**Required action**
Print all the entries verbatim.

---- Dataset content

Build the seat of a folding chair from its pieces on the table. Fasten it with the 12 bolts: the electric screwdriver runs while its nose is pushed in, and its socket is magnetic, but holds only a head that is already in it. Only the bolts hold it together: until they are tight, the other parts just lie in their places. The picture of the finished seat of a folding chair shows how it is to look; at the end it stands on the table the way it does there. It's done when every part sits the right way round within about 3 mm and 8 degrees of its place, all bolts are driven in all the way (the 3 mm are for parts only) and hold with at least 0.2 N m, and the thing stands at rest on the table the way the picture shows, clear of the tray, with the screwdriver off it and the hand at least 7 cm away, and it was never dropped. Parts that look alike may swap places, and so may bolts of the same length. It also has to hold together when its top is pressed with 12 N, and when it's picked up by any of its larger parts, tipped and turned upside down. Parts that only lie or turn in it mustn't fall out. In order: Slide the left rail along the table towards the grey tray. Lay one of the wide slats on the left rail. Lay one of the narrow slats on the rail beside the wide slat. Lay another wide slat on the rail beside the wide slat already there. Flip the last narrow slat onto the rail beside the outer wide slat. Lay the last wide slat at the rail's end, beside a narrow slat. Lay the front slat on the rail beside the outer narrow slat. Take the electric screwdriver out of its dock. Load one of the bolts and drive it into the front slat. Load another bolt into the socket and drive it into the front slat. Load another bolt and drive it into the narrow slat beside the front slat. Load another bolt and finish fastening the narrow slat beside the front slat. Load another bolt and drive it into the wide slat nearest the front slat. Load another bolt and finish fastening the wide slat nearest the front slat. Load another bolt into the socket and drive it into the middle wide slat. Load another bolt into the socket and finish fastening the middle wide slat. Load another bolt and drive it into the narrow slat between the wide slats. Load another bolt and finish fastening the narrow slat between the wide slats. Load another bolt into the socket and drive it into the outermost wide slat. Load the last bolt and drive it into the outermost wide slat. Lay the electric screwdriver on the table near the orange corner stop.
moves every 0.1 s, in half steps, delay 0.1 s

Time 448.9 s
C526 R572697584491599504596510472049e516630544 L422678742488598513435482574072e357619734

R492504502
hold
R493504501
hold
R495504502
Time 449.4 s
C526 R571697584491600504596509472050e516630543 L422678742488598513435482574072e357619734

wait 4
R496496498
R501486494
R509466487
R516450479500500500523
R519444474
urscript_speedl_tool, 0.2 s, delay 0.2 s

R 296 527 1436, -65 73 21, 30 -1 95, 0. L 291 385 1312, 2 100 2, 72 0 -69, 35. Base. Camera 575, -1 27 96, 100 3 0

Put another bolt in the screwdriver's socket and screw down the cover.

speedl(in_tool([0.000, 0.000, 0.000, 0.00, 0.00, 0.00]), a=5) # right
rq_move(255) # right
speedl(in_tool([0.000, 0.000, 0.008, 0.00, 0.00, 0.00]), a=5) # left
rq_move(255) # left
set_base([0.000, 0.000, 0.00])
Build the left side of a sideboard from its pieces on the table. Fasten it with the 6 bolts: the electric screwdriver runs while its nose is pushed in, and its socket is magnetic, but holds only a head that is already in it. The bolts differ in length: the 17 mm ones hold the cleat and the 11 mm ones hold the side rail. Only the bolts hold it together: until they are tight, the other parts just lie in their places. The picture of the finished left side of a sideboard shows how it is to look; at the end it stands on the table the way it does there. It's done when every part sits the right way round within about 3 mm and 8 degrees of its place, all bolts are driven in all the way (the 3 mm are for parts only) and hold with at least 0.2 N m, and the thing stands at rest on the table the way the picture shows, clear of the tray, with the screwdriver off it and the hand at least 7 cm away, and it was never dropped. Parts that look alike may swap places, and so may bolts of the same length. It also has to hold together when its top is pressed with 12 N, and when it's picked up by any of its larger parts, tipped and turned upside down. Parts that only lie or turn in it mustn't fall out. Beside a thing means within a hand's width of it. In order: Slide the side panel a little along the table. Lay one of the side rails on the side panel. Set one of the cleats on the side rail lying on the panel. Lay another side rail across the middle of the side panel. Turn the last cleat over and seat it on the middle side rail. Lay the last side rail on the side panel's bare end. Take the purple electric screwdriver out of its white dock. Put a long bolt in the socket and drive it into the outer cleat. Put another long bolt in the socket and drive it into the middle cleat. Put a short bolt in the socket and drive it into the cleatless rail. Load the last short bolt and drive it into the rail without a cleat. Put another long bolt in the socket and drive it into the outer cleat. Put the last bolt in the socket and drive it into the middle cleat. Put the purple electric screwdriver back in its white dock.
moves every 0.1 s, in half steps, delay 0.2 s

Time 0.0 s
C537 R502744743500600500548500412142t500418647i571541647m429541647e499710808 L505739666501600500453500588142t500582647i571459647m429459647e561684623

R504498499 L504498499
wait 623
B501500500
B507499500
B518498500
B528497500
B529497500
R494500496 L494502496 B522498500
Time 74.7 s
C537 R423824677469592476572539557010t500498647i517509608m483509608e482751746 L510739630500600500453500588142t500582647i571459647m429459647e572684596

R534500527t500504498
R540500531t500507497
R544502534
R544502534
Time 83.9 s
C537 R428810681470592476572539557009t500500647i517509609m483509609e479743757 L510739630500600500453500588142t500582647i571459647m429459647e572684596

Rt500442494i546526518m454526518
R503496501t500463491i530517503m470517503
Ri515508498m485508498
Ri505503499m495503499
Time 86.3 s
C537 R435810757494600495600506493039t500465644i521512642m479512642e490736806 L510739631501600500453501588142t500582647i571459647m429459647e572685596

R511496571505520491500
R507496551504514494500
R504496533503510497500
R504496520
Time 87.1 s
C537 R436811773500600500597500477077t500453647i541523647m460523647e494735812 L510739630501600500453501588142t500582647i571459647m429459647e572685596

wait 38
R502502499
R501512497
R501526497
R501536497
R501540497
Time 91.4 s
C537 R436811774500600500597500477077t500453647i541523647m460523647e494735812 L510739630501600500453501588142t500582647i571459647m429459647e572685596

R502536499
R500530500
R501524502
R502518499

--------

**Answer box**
Build the seat of a folding chair from its pieces on the table. Fasten it with the 12 bolts: the electric screwdriver runs while its nose is pushed in, and its socket is magnetic, but holds only a head that is already in it. Only the bolts hold it together: until they are tight, the other parts just lie in their places. The picture of the finished seat of a folding chair shows how it is to look; at the end it stands on the table the way it does there. It's done when every part sits the right way round within about 3 mm and 8 degrees of its place, all bolts are driven in all the way (the 3 mm are for parts only) and hold with at least 0.2 N m, and the thing stands at rest on the table the way the picture shows, clear of the tray, with the screwdriver off it and the hand at least 7 cm away, and it was never dropped. Parts that look alike may swap places, and so may bolts of the same length. It also has to hold together when its top is pressed with 12 N, and when it's picked up by any of its larger parts, tipped and turned upside down. Parts that only lie or turn in it mustn't fall out. In order: Slide the left rail along the table towards the grey tray. Lay one of the wide slats on the left rail. Lay one of the narrow slats on the rail beside the wide slat. Lay another wide slat on the rail beside the wide slat already there. Flip the last narrow slat onto the rail beside the outer wide slat. Lay the last wide slat at the rail's end, beside a narrow slat. Lay the front slat on the rail beside the outer narrow slat. Take the electric screwdriver out of its dock. Load one of the bolts and drive it into the front slat. Load another bolt into the socket and drive it into the front slat. Load another bolt and drive it into the narrow slat beside the front slat. Load another bolt and finish fastening the narrow slat beside the front slat. Load another bolt and drive it into the wide slat nearest the front slat. Load another bolt and finish fastening the wide slat nearest the front slat. Load another bolt into the socket and drive it into the middle wide slat. Load another bolt into the socket and finish fastening the middle wide slat. Load another bolt and drive it into the narrow slat between the wide slats. Load another bolt and finish fastening the narrow slat between the wide slats. Load another bolt into the socket and drive it into the outermost wide slat. Load the last bolt and drive it into the outermost wide slat. Lay the electric screwdriver on the table near the orange corner stop.
moves every 0.1 s, in half steps, delay 0.1 s

Time 448.9 s
C526 R572697584491599504596510472049e516630544 L422678742488598513435482574072e357619734

R492504502
hold
R493504501
hold
R495504502
Time 449.4 s
C526 R571697584491600504596509472050e516630543 L422678742488598513435482574072e357619734

wait 4
R496496498
R501486494
R509466487
R516450479500500500523
R519444474
urscript_speedl_tool, 0.2 s, delay 0.2 s

R 296 527 1436, -65 73 21, 30 -1 95, 0. L 291 385 1312, 2 100 2, 72 0 -69, 35. Base. Camera 575, -1 27 96, 100 3 0

Put another bolt in the screwdriver's socket and screw down the cover.

speedl(in_tool([0.000, 0.000, 0.000, 0.00, 0.00, 0.00]), a=5) # right
rq_move(255) # right
speedl(in_tool([0.000, 0.000, 0.008, 0.00, 0.00, 0.00]), a=5) # left
rq_move(255) # left
set_base([0.000, 0.000, 0.00])
Build the left side of a sideboard from its pieces on the table. Fasten it with the 6 bolts: the electric screwdriver runs while its nose is pushed in, and its socket is magnetic, but holds only a head that is already in it. The bolts differ in length: the 17 mm ones hold the cleat and the 11 mm ones hold the side rail. Only the bolts hold it together: until they are tight, the other parts just lie in their places. The picture of the finished left side of a sideboard shows how it is to look; at the end it stands on the table the way it does there. It's done when every part sits the right way round within about 3 mm and 8 degrees of its place, all bolts are driven in all the way (the 3 mm are for parts only) and hold with at least 0.2 N m, and the thing stands at rest on the table the way the picture shows, clear of the tray, with the screwdriver off it and the hand at least 7 cm away, and it was never dropped. Parts that look alike may swap places, and so may bolts of the same length. It also has to hold together when its top is pressed with 12 N, and when it's picked up by any of its larger parts, tipped and turned upside down. Parts that only lie or turn in it mustn't fall out. Beside a thing means within a hand's width of it. In order: Slide the side panel a little along the table. Lay one of the side rails on the side panel. Set one of the cleats on the side rail lying on the panel. Lay another side rail across the middle of the side panel. Turn the last cleat over and seat it on the middle side rail. Lay the last side rail on the side panel's bare end. Take the purple electric screwdriver out of its white dock. Put a long bolt in the socket and drive it into the outer cleat. Put another long bolt in the socket and drive it into the middle cleat. Put a short bolt in the socket and drive it into the cleatless rail. Load the last short bolt and drive it into the rail without a cleat. Put another long bolt in the socket and drive it into the outer cleat. Put the last bolt in the socket and drive it into the middle cleat. Put the purple electric screwdriver back in its white dock.
moves every 0.1 s, in half steps, delay 0.2 s

Time 0.0 s
C537 R502744743500600500548500412142t500418647i571541647m429541647e499710808 L505739666501600500453500588142t500582647i571459647m429459647e561684623

R504498499 L504498499
wait 623
B501500500
B507499500
B518498500
B528497500
B529497500
R494500496 L494502496 B522498500
Time 74.7 s
C537 R423824677469592476572539557010t500498647i517509608m483509608e482751746 L510739630500600500453500588142t500582647i571459647m429459647e572684596

R534500527t500504498
R540500531t500507497
R544502534
R544502534
Time 83.9 s
C537 R428810681470592476572539557009t500500647i517509609m483509609e479743757 L510739630500600500453500588142t500582647i571459647m429459647e572684596

Rt500442494i546526518m454526518
R503496501t500463491i530517503m470517503
Ri515508498m485508498
Ri505503499m495503499
Time 86.3 s
C537 R435810757494600495600506493039t500465644i521512642m479512642e490736806 L510739631501600500453501588142t500582647i571459647m429459647e572685596

R511496571505520491500
R507496551504514494500
R504496533503510497500
R504496520
Time 87.1 s
C537 R436811773500600500597500477077t500453647i541523647m460523647e494735812 L510739630501600500453501588142t500582647i571459647m429459647e572685596

wait 38
R502502499
R501512497
R501526497
R501536497
R501540497
Time 91.4 s
C537 R436811774500600500597500477077t500453647i541523647m460523647e494735812 L510739630501600500453501588142t500582647i571459647m429459647e572685596

R502536499
R500530500
R501524502
R502518499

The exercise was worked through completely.